Re: [PATCH] perf/x86/intel/uncore: Fix NULL pointer dereference issue in upi_fill_topology()

From: Liang, Kan
Date: Mon Nov 20 2023 - 16:22:15 EST




On 2023-11-20 2:49 p.m., Alexander Antonov wrote:
>
> On 11/15/2023 8:00 PM, Liang, Kan wrote:
>>
>> On 2023-11-15 10:13 a.m., alexander.antonov@xxxxxxxxxxxxxxx wrote:
>>> From: Alexander Antonov <alexander.antonov@xxxxxxxxxxxxxxx>
>>>
>>> The NULL dereference happens inside upi_fill_topology() procedure in
>>> case of disabling one of the sockets on the system.
>>>
>>> For example, if you disable the 2nd socket on a 4-socket system then
>>> uncore_max_dies() returns 3 and inside pmu_alloc_topology() memory will
>>> be allocated only for 3 sockets and stored in type->topology.
>>> In discover_upi_topology() memory is accessed by socket id from
>>> CPUNODEID
>>> registers which contain physical ids (from 0 to 3) and on the line:
>>>
>>>      upi = &type->topology[nid][idx];
>>>
>>> out-of-bound access will happen and the 'upi' pointer will be passed to
>>> upi_fill_topology() where it will be dereferenced.
>>>
>>> To avoid this issue update the code to convert physical socket id to
>>> logical socket id in discover_upi_topology() before accessing memory.
>>>
>>> Fixes: f680b6e6062e ("perf/x86/intel/uncore: Enable UPI topology
>>> discovery for Icelake Server")
>>> Reported-by: Kyle Meyer <kyle.meyer@xxxxxxx>
>>> Tested-by: Kyle Meyer <kyle.meyer@xxxxxxx>
>>> Signed-off-by: Alexander Antonov <alexander.antonov@xxxxxxxxxxxxxxx>
>>> ---
>>>   arch/x86/events/intel/uncore_snbep.c | 10 ++++++++--
>>>   1 file changed, 8 insertions(+), 2 deletions(-)
>>>
>>> diff --git a/arch/x86/events/intel/uncore_snbep.c
>>> b/arch/x86/events/intel/uncore_snbep.c
>>> index 8250f0f59c2b..49bc27ab26ad 100644
>>> --- a/arch/x86/events/intel/uncore_snbep.c
>>> +++ b/arch/x86/events/intel/uncore_snbep.c
>>> @@ -5596,7 +5596,7 @@ static int discover_upi_topology(struct
>>> intel_uncore_type *type, int ubox_did, i
>>>       struct pci_dev *ubox = NULL;
>>>       struct pci_dev *dev = NULL;
>>>       u32 nid, gid;
>>> -    int i, idx, ret = -EPERM;
>>> +    int i, idx, lgc_pkg, ret = -EPERM;
>>>       struct intel_uncore_topology *upi;
>>>       unsigned int devfn;
>>>   @@ -5614,8 +5614,13 @@ static int discover_upi_topology(struct
>>> intel_uncore_type *type, int ubox_did, i
>>>           for (i = 0; i < 8; i++) {
>>>               if (nid != GIDNIDMAP(gid, i))
>>>                   continue;
>>> +            lgc_pkg = topology_phys_to_logical_pkg(i);
>>> +            if (lgc_pkg < 0) {
>>> +                ret = -EPERM;
>>> +                goto err;
>>> +            }
>> In the snbep_pci2phy_map_init(), there are similar codes to find the
>> logical die id.
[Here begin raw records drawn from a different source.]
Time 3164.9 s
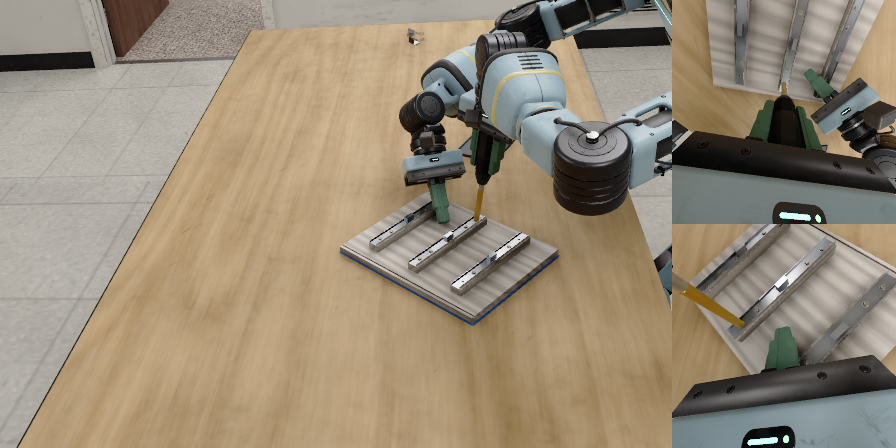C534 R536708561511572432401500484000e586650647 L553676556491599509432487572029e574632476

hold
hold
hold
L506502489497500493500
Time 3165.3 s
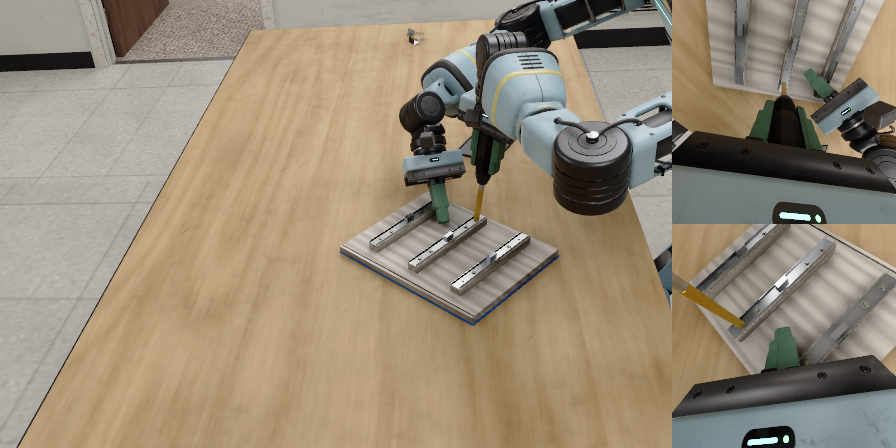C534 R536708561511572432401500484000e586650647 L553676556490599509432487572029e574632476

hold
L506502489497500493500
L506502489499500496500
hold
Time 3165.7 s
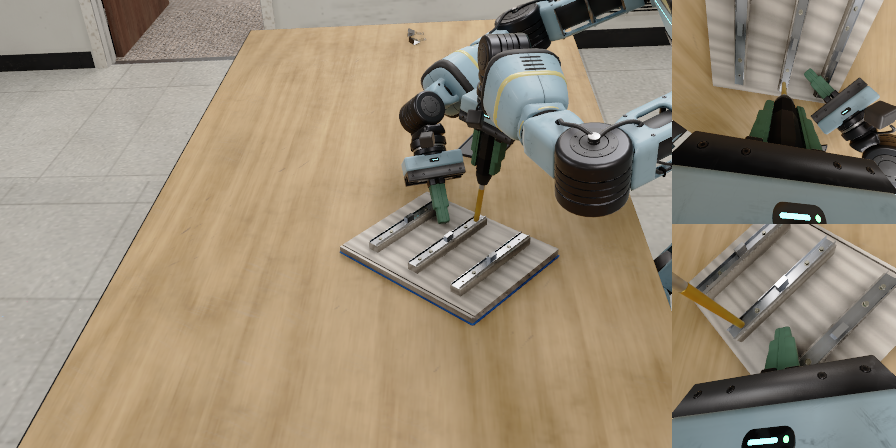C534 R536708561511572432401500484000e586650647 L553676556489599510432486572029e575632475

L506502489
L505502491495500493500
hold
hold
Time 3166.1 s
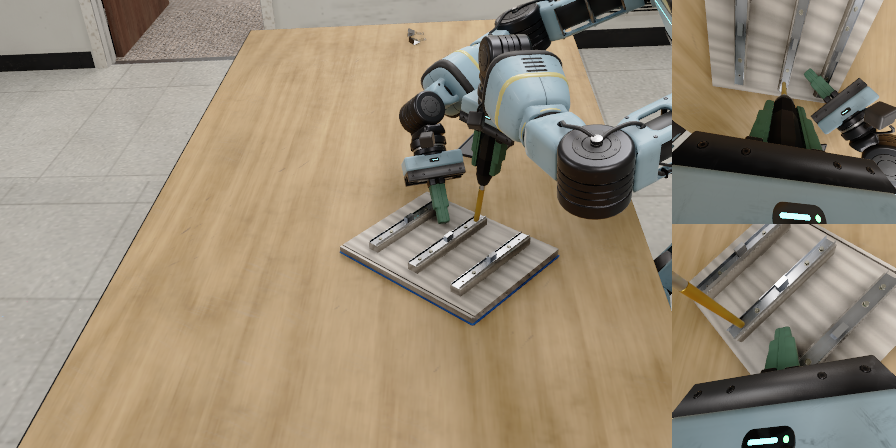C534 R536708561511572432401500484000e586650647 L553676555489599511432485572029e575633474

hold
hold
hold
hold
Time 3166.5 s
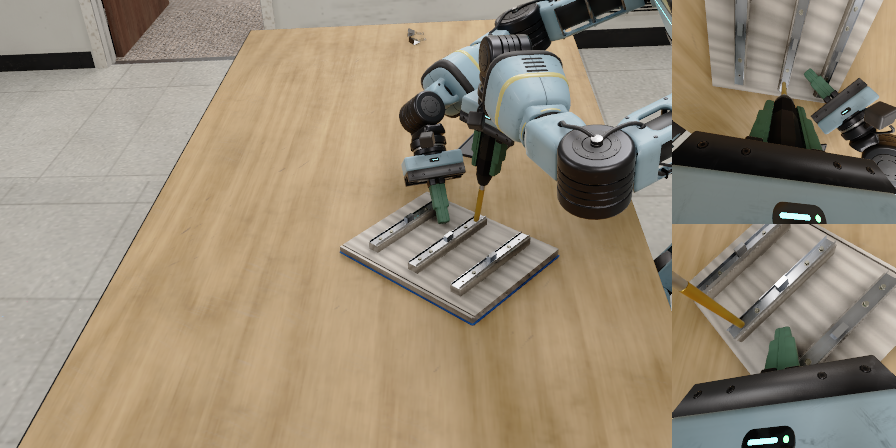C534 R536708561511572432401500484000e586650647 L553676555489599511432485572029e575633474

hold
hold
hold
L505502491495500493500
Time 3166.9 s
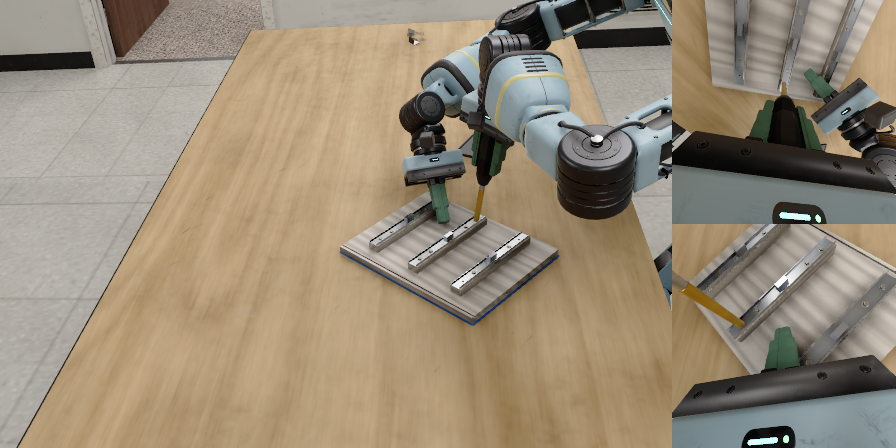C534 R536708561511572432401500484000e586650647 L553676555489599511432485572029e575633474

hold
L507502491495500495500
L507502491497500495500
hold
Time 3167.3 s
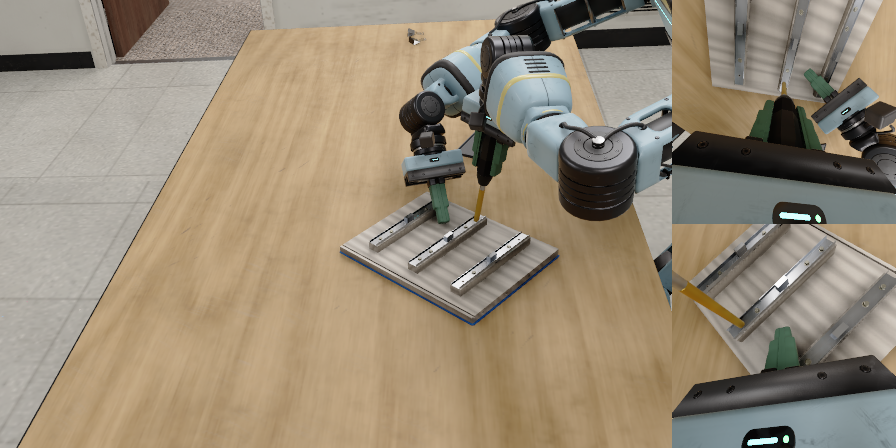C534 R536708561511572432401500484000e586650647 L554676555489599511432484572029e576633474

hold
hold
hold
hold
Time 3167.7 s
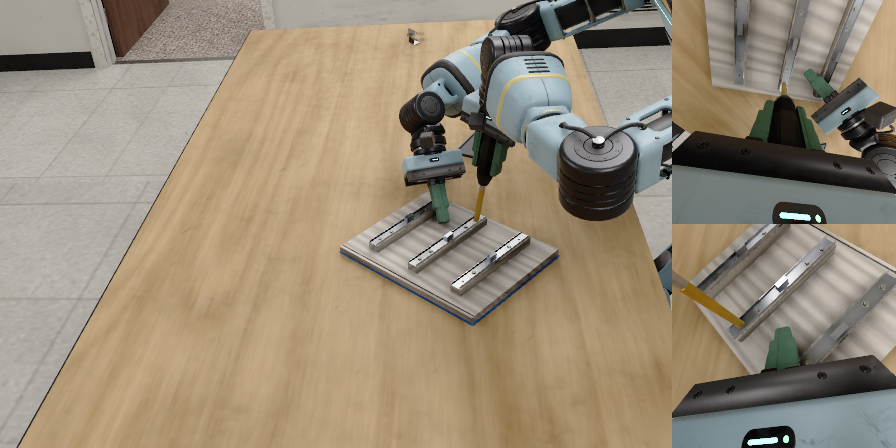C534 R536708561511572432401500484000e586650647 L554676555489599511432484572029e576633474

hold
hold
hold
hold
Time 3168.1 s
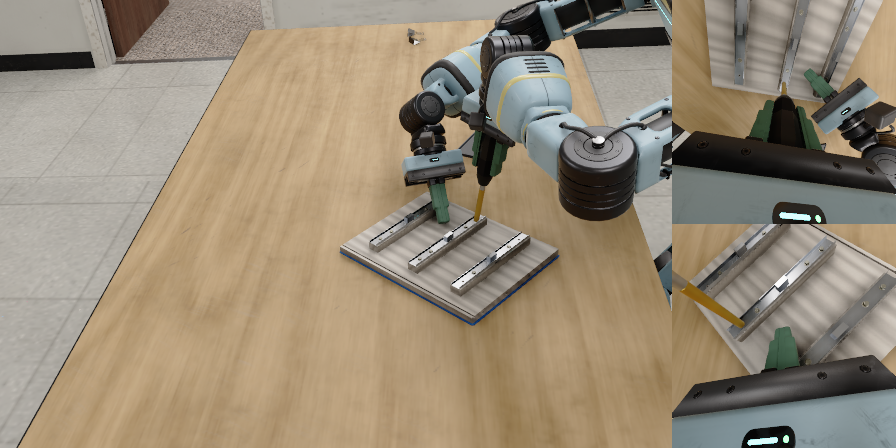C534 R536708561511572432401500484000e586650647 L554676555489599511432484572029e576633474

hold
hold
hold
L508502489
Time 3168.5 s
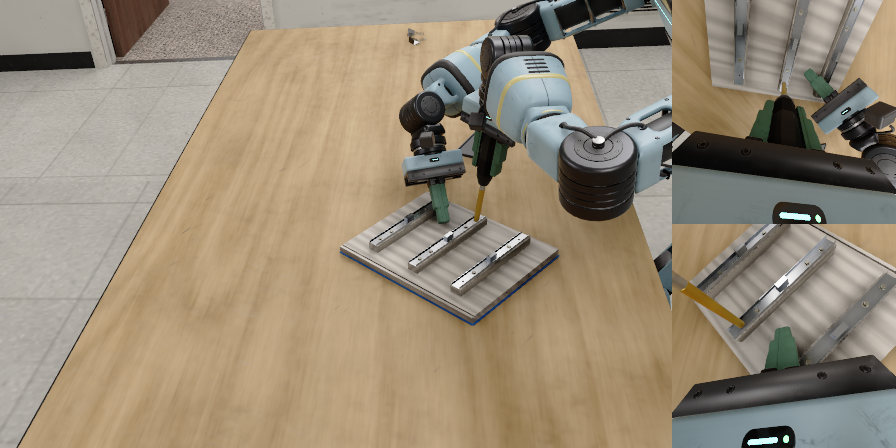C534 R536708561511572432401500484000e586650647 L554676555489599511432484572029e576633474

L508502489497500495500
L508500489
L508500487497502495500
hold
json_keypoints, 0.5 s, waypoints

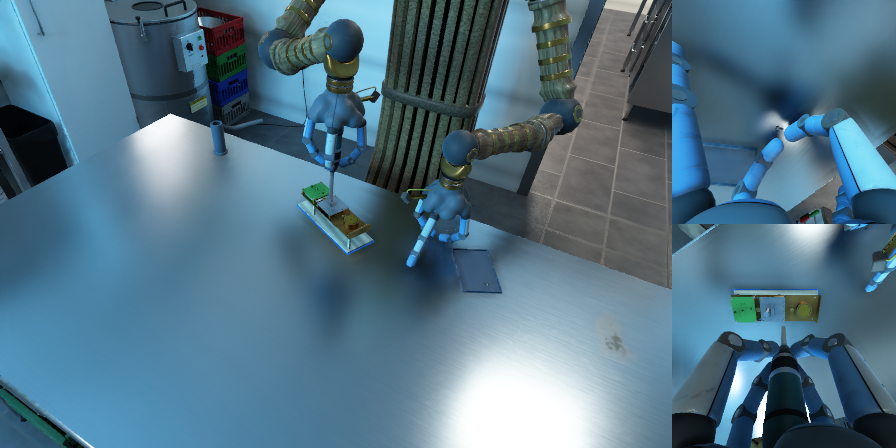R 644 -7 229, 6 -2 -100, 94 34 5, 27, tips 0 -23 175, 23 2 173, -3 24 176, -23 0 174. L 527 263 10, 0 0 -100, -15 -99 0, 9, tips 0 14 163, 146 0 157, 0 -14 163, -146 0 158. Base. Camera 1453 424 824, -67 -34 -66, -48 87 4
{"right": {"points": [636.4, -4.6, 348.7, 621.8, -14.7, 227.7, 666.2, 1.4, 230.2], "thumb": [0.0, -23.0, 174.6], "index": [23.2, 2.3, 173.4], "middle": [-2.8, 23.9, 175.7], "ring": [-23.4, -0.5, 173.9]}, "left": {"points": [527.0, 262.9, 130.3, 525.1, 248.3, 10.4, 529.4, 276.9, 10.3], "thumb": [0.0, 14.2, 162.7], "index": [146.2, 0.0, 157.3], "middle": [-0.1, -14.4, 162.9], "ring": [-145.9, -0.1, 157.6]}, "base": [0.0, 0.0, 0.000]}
Can we factor a common function for both of them?
>>
>> Thanks,
>> Kan
> Hi Kan,
>
> Thank you for your comment.
> Yes, I think we can factor out the common loop where GIDNIDMAP is being
> checked.
> But inside snbep_pci2phy_map_init() we have a bit different procedure which
> also does the following:
>
> if (topology_max_die_per_package() > 1)
>     die_id = i;
>
> I think that having this code, at least, in our case could bring us to the
> same issue which we are trying to fix. But of course we could
> parametrize this checking.

The topology_max_die_per_package() > 1 means there are more that 1 die
in a socket. AFAIK, it only happens on the Cascade Lake AP.

Did you observe it in the ICX?

Thanks,
Kan

>
> What do you think?
>
> Thanks,
> Alexander
>>
>>>               for (idx = 0; idx < type->num_boxes; idx++) {
>>> -                upi = &type->topology[nid][idx];
>>> +                upi = &type->topology[lgc_pkg][idx];
>>>                   devfn = PCI_DEVFN(dev_link0 + idx,
>>> ICX_UPI_REGS_ADDR_FUNCTION);
>>>                   dev =
>>> pci_get_domain_bus_and_slot(pci_domain_nr(ubox->bus),
>>>                                     ubox->bus->number,
>>> @@ -5626,6 +5631,7 @@ static int discover_upi_topology(struct
>>> intel_uncore_type *type, int ubox_did, i
>>>                           goto err;
>>>                   }
>>>               }
>>> +            break;
>>>           }
>>>       }
>>>   err:
>>>
>>> base-commit: 9bacdd8996c77c42ca004440be610692275ff9d0